Many bible scholars depict the beginning of the Roman Catholic Empire as 538 A.D., primarily because the main opposition to the rise of the Papacy was vanquished around that period. This religious iconoclast’s wealth, power, and prestige didn’t occur overnight. It took centuries for the papal monarchy to be firmly entrenched with all of its trappings of power and prestige. There were many changes and struggles, wars, and theological disputes, along with changing political alignments, leading up to the firm establishment of the Roman Pontiff as the supreme authority in Religious and political affairs in the European Realm. There were outrageous abuses like all preceding world Empires, such as Egypt, Assyria, and Babylonia. However, as history has repeatedly demonstrated, nothing lasts forever.
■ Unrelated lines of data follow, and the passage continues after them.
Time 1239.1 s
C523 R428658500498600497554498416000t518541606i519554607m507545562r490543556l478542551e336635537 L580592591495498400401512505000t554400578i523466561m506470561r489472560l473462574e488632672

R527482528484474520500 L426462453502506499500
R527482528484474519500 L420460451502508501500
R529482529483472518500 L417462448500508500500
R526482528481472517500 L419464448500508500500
The first blow to the hegemony of Roman Catholicism occurred with the development of the Great Schism: East-West Schism, event that precipitated the final separation between the Eastern Christian churches (led by the patriarch of Constantinople, Michael Cerularius) and the Western church (led by Pope Leo IX). The mutual excommunications by the pope and the patriarch in 1054 became a watershed in church history. The excommunications were not lifted until 1965, when Pope Paul VI and Patriarch Athenagoras I, following their historic meeting in Jerusalem in 1964, presided over simultaneous ceremonies that revoked the excommunication decrees. BRITANNICA: East-West Schism, Christianity, March 22, 2025.
The Western Schism (1378-1417):
From 1305 to 1377, the papal residence was moved from Rome to Avignon in southern France, and soon after its return to Rome in 1378, the great Schism of the West began.
This was a very difficult situation in which two popes appeared on the scene, and some years later, three (due to the different parties of cardinals gathered in conclave at Avignon, Rome, and Pisa). During all this upheaval, the Catholic people remained perplexed as to who was the legitimate pope. The Council of Constance (1415-1418) restored unity to the Church after a difficult trial, with the election of a new pope, Martin V. MEDIUM: Divisions and Conflicts in Catholic Church History, by Obinna Oliseneku.
For many centuries, the Roman Catholic Church was the supreme source of knowledge, divine revelation, geography, and authority until a period of enlightenment known as the Renaissance commenced. This era began challenging many prevailing superstitions that were current in the Middle Ages and promulgated by the Roman Catholic Empire.
There is some debate over when exactly the Renaissance began. However, it is generally believed to have begun in Italy during the 14th century, after the end of the Middle Ages, and it reached its height there between the 1490s and the 1520s, a period referred to as the High Renaissance. Renaissance ideas and ways of thinking also began spreading to the rest of Europe in the 14th and 15th centuries. BRITANNICA: When Did The Renaissance Happen, March 19, 2025.
Prominent figures of the European Renaissance include:
the explorers Christopher Columbus, Ferdinand Magellan, and Hernán Cortés. They proved that the earth is not flat but round. That you couldn’t fall off the edge of the earth by sailing around the world. Contrary to the teachings of the Church.
Niccolò Machiavelli, the philosopher and statesman known for the political treatise The Prince
Francis Bacon, a statesman and philosopher considered the master of the English tongue
Nicolaus Copernicus, the astronomer who developed the theory that the solar system was centered on the Sun. Contrary to the teachings of the Catholic Church which taught that man and the earth were the center of God’s universe.
the poets Petrarch and Giovanni Boccaccio, who laid the foundations for humanism, the mode of thought at the core of the Renaissance
William Shakespeare, considered the greatest English dramatist of all time
Galileo, an astronomer and mathematician who helped disprove much medieval-era thinking in science. Ibid.
All of the above-mentioned historical developments did much to undermine the influence and prestige of the Roman Catholic religious, economic, and political Empire.